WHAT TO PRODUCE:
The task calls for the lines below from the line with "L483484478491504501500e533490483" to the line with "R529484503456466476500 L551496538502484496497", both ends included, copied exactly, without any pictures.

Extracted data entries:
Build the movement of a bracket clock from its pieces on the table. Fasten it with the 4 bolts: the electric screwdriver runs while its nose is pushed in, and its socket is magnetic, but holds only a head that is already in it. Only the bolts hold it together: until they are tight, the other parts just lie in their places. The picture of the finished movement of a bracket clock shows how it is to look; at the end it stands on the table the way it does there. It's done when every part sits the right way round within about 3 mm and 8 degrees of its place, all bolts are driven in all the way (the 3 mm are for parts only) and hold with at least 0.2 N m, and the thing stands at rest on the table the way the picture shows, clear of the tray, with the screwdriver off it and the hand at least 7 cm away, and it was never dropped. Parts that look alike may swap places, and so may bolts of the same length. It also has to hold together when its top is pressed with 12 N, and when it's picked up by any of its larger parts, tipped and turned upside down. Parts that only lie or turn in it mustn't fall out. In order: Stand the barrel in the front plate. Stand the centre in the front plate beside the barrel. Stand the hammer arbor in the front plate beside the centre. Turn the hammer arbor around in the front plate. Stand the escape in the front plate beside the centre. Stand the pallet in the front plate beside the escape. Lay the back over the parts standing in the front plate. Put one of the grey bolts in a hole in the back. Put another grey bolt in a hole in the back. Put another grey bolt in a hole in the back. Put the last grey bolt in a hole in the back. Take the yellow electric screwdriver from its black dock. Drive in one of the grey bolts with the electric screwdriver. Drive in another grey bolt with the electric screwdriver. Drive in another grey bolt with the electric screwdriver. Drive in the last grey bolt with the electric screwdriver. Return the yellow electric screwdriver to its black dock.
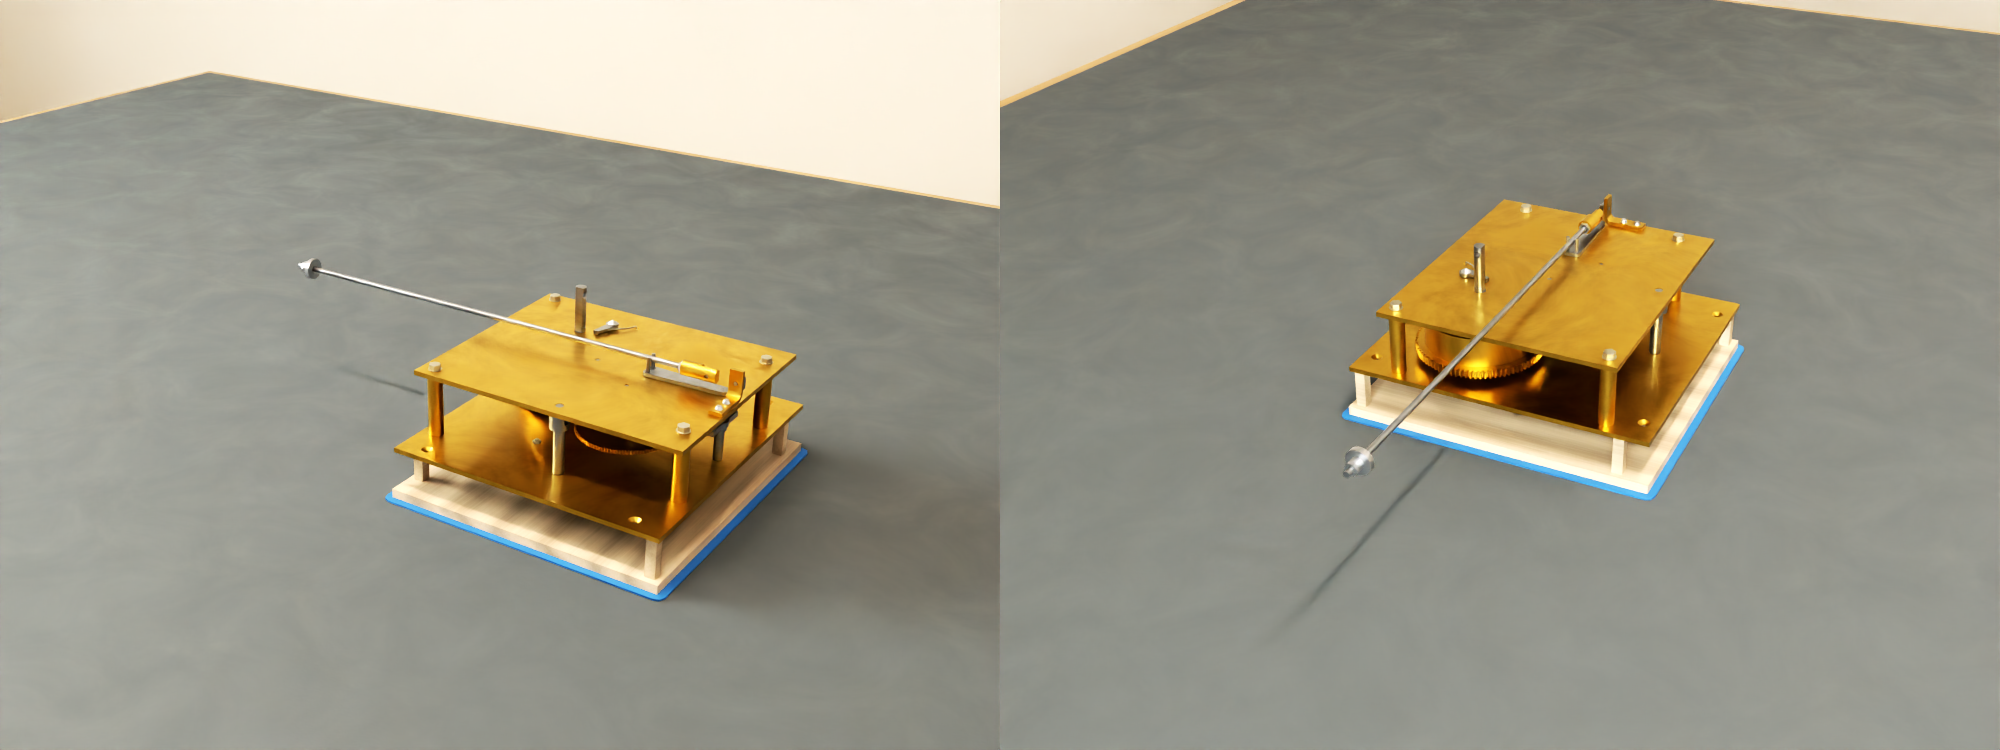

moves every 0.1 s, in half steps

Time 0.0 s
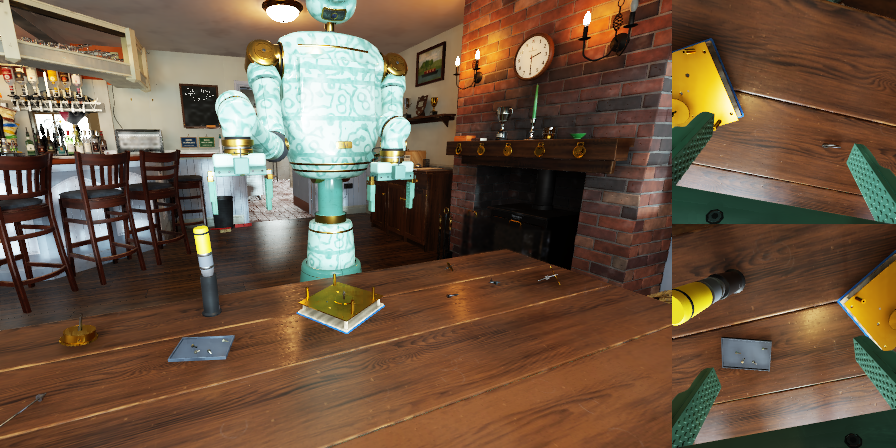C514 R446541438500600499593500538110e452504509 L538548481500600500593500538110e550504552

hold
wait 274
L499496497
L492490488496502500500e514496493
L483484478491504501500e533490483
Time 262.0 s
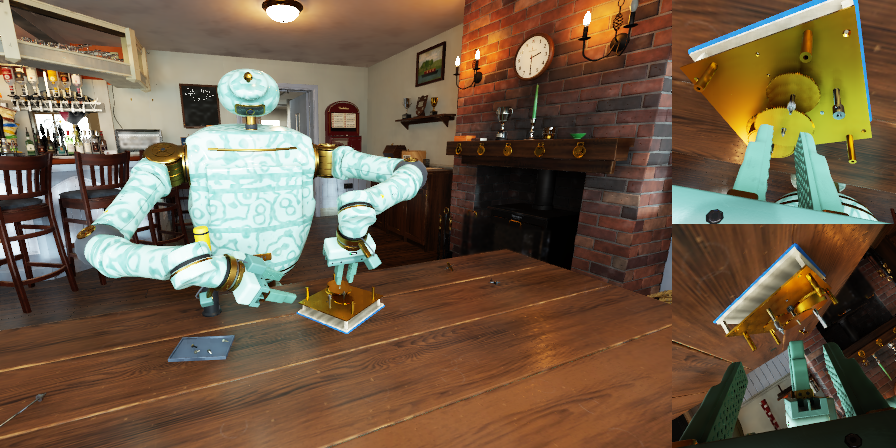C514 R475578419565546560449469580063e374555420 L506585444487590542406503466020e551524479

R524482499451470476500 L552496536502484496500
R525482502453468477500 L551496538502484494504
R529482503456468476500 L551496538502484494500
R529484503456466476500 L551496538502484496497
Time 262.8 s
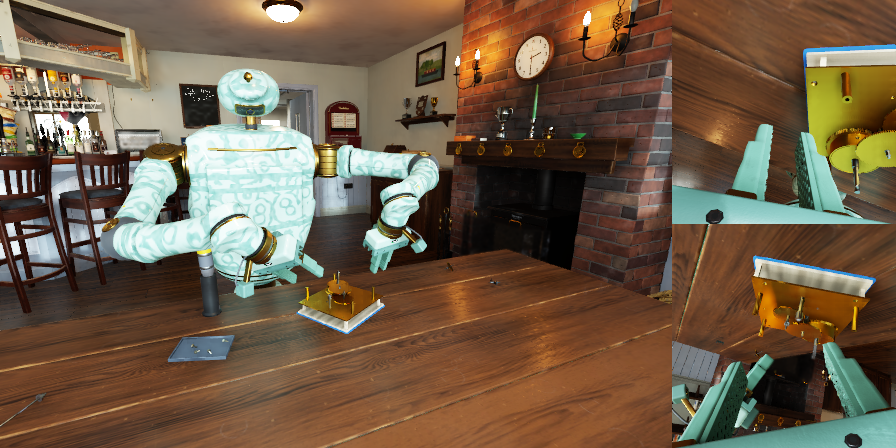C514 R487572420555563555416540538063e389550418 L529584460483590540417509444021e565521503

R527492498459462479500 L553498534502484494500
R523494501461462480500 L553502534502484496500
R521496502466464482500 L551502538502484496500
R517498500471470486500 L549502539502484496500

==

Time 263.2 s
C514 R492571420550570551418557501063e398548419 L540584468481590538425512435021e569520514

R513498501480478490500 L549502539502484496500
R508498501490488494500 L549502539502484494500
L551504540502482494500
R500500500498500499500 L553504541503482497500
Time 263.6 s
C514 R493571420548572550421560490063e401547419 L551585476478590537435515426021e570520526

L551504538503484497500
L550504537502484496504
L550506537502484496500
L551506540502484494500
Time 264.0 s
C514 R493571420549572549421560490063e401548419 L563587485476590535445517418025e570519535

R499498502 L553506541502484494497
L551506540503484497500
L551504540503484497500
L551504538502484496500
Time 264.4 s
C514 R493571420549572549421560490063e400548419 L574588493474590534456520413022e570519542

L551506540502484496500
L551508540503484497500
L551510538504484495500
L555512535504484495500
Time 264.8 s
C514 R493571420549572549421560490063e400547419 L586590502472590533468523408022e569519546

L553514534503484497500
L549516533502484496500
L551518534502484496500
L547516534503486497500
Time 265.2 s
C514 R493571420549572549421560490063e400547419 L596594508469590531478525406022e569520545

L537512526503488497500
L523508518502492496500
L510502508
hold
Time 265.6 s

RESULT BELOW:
L483484478491504501500e533490483
Time 262.0 s
C514 R475578419565546560449469580063e374555420 L506585444487590542406503466020e551524479

R524482499451470476500 L552496536502484496500
R525482502453468477500 L551496538502484494504
R529482503456468476500 L551496538502484494500
R529484503456466476500 L551496538502484496497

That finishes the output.